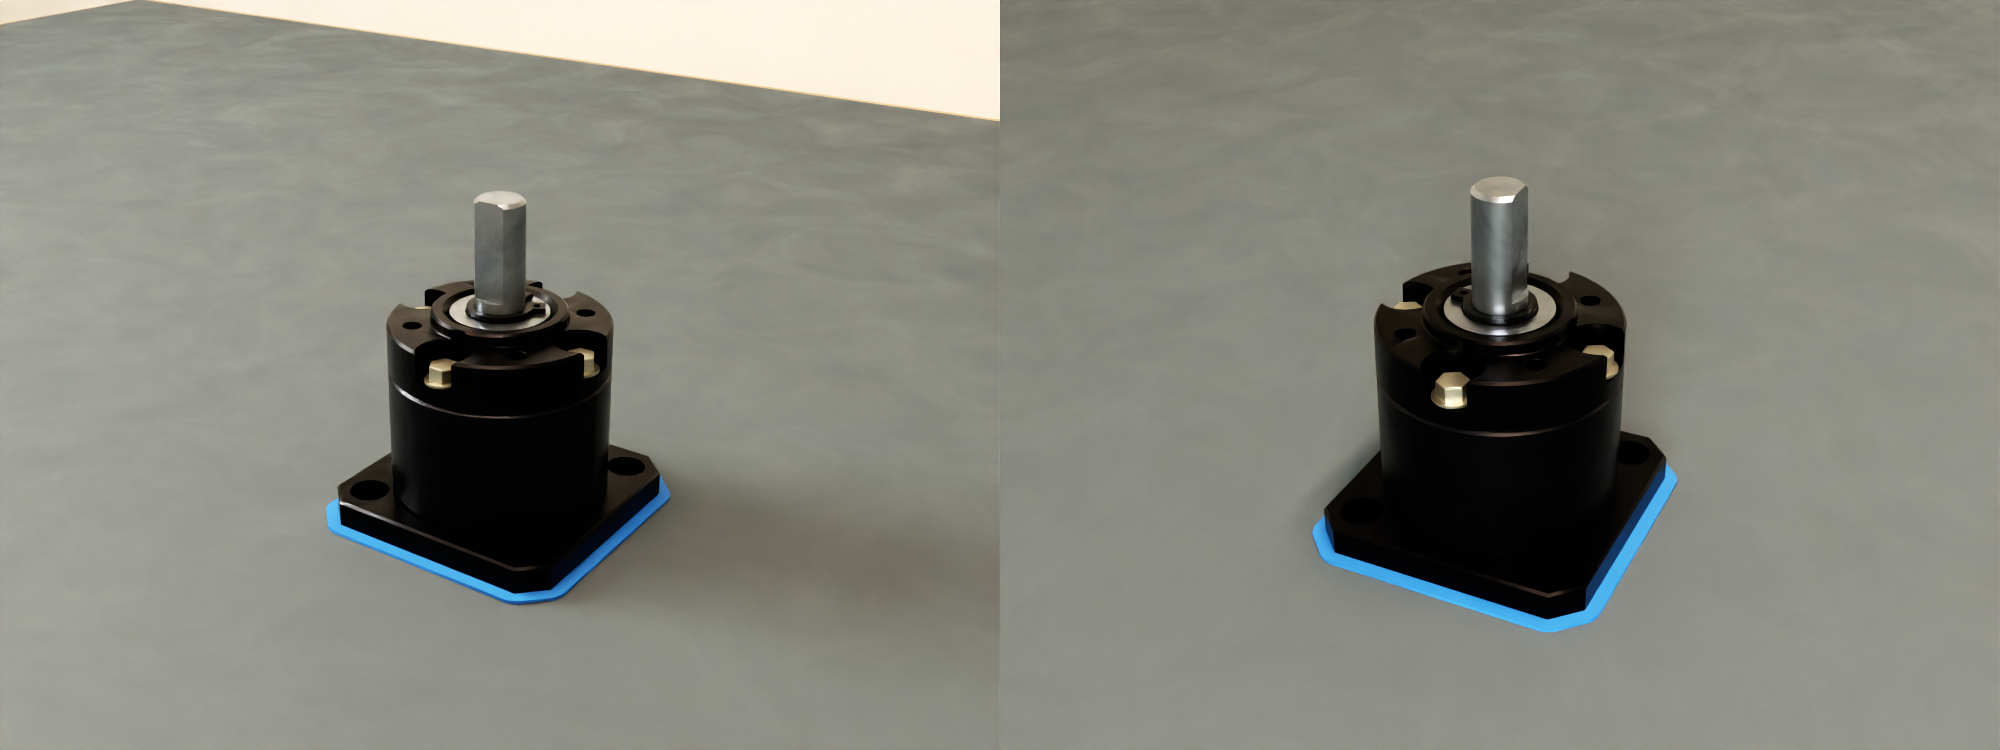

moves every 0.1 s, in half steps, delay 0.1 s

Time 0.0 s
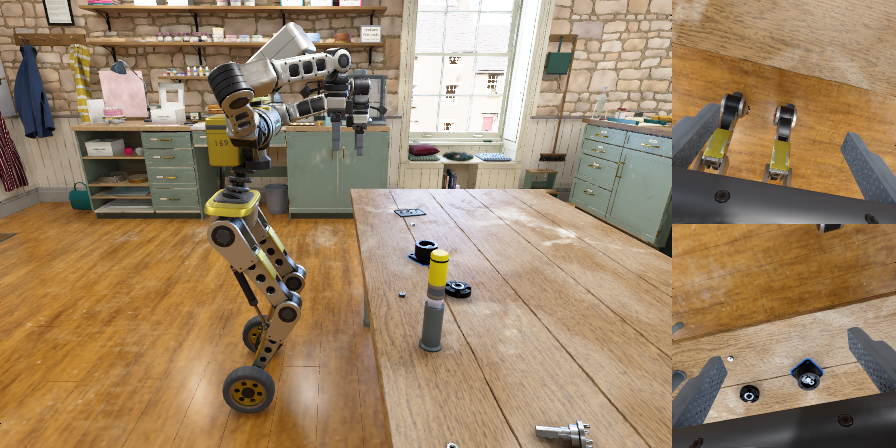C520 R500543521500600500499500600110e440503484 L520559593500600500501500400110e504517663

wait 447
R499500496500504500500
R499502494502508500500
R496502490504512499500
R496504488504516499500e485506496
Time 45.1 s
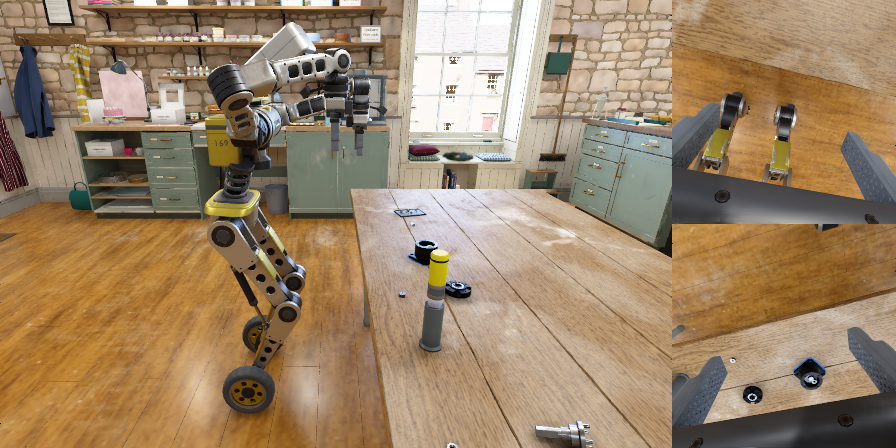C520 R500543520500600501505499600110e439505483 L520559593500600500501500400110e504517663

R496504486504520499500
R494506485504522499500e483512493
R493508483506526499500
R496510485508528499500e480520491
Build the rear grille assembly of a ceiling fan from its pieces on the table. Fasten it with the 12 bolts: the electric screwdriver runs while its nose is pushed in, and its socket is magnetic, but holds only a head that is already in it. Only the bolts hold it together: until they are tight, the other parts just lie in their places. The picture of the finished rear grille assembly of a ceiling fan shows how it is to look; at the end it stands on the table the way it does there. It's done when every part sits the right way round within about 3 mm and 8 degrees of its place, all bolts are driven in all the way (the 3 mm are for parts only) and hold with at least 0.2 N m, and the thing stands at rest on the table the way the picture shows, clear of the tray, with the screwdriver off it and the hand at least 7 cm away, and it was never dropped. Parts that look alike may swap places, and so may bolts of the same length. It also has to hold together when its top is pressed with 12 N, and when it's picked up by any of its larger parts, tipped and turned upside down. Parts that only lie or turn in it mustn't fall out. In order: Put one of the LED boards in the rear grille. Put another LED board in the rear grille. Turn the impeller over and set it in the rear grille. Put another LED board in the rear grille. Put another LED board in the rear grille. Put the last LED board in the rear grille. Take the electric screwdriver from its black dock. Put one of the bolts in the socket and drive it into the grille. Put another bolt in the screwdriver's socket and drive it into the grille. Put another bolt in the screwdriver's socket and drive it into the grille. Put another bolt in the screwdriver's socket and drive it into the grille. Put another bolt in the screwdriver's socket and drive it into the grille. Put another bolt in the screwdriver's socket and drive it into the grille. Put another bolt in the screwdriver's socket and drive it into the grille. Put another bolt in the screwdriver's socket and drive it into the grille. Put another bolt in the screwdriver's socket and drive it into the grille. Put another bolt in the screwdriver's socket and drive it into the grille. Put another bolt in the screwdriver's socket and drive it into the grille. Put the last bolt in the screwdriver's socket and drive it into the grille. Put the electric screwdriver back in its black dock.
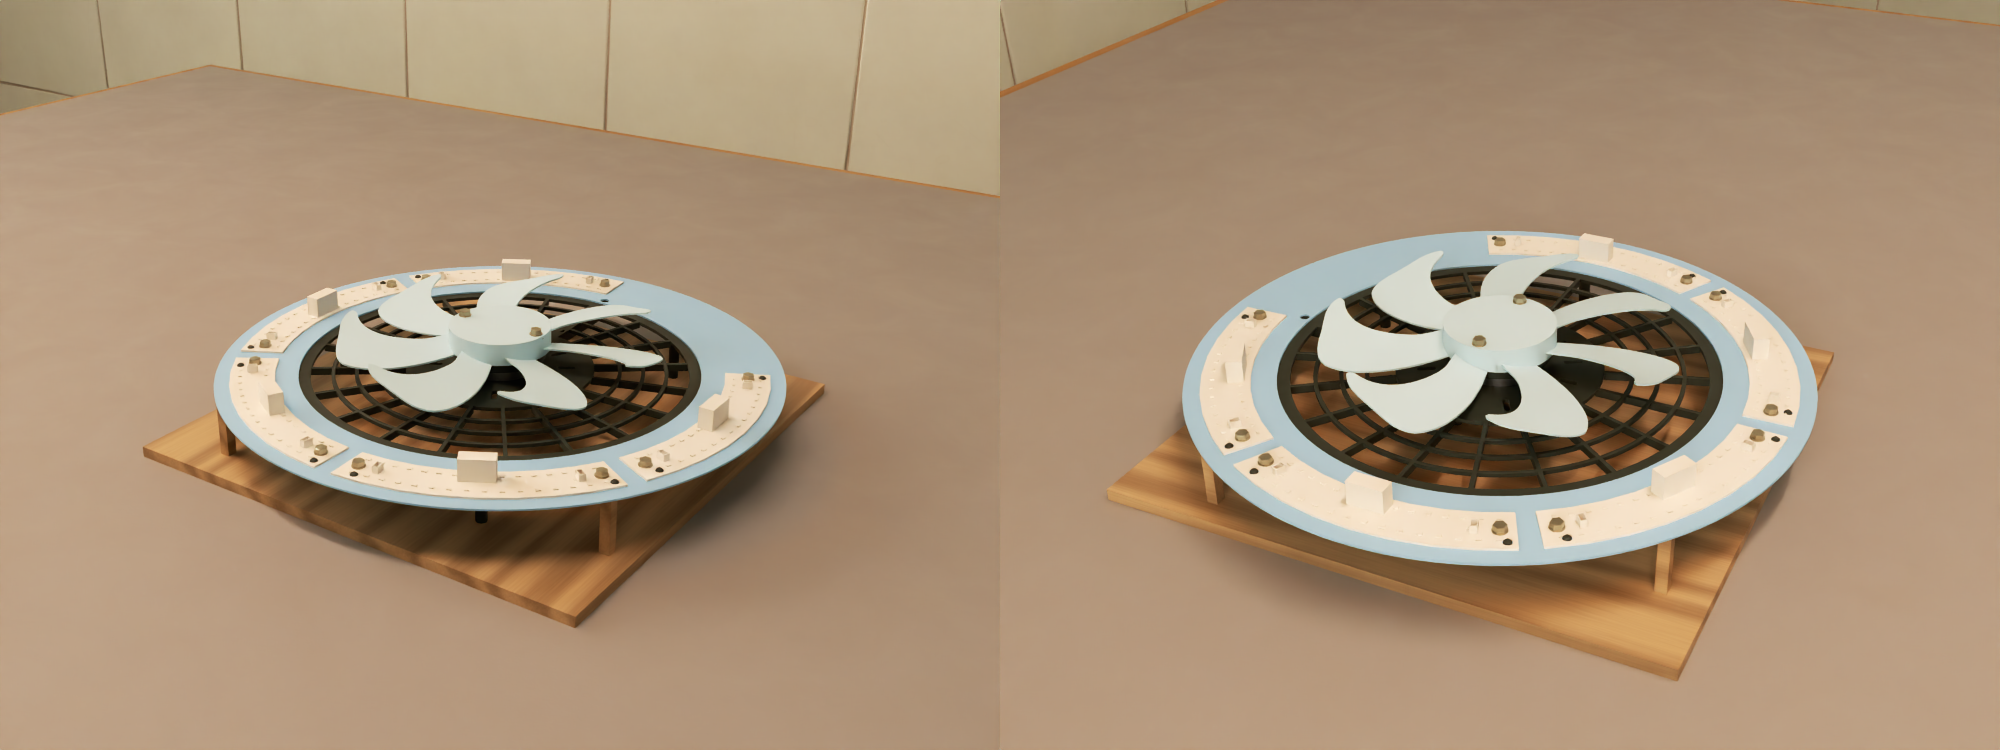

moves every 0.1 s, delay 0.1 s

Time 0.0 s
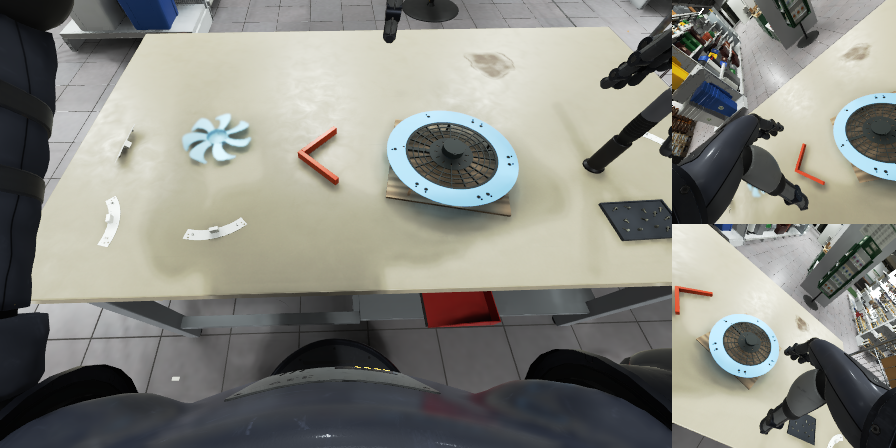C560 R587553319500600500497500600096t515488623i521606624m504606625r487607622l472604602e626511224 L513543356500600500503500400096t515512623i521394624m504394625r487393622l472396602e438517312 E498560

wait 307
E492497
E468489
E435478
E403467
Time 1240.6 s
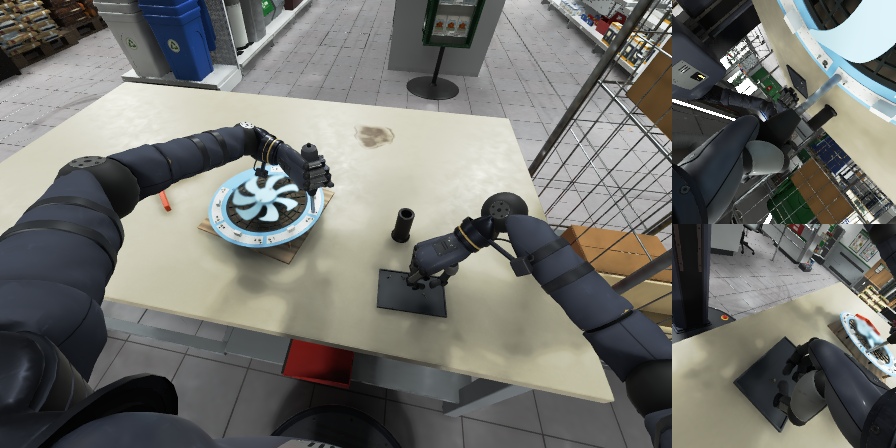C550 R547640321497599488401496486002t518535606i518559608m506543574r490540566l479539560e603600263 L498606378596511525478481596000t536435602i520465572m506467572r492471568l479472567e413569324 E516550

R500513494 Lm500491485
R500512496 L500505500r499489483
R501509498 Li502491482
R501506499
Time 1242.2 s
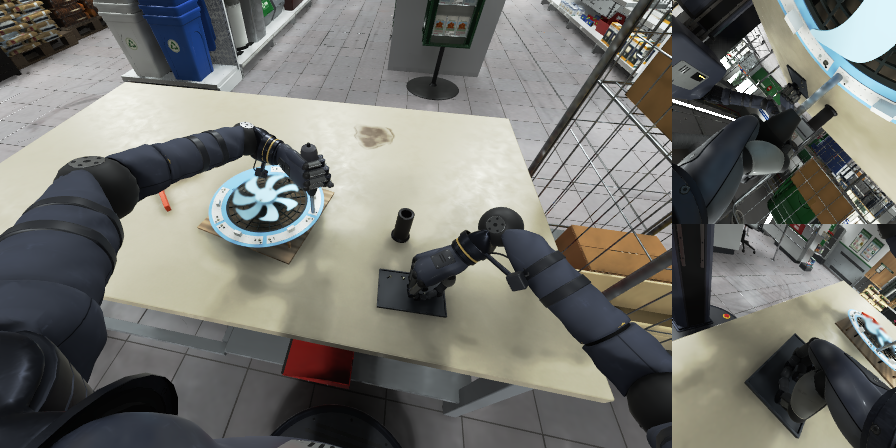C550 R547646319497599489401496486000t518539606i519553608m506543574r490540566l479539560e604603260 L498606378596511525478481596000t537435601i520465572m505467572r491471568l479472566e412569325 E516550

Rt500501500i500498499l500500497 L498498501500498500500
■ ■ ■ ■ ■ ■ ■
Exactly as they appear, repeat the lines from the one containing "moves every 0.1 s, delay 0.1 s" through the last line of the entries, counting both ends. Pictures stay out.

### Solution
moves every 0.1 s, delay 0.1 s

Time 0.0 s
C560 R587553319500600500497500600096t515488623i521606624m504606625r487607622l472604602e626511224 L513543356500600500503500400096t515512623i521394624m504394625r487393622l472396602e438517312 E498560

wait 307
E492497
E468489
E435478
E403467
Time 1240.6 s
C550 R547640321497599488401496486002t518535606i518559608m506543574r490540566l479539560e603600263 L498606378596511525478481596000t536435602i520465572m506467572r492471568l479472567e413569324 E516550

R500513494 Lm500491485
R500512496 L500505500r499489483
R501509498 Li502491482
R501506499
Time 1242.2 s
C550 R547646319497599489401496486000t518539606i519553608m506543574r490540566l479539560e604603260 L498606378596511525478481596000t537435601i520465572m505467572r491471568l479472566e412569325 E516550

Rt500501500i500498499l500500497 L498498501500498500500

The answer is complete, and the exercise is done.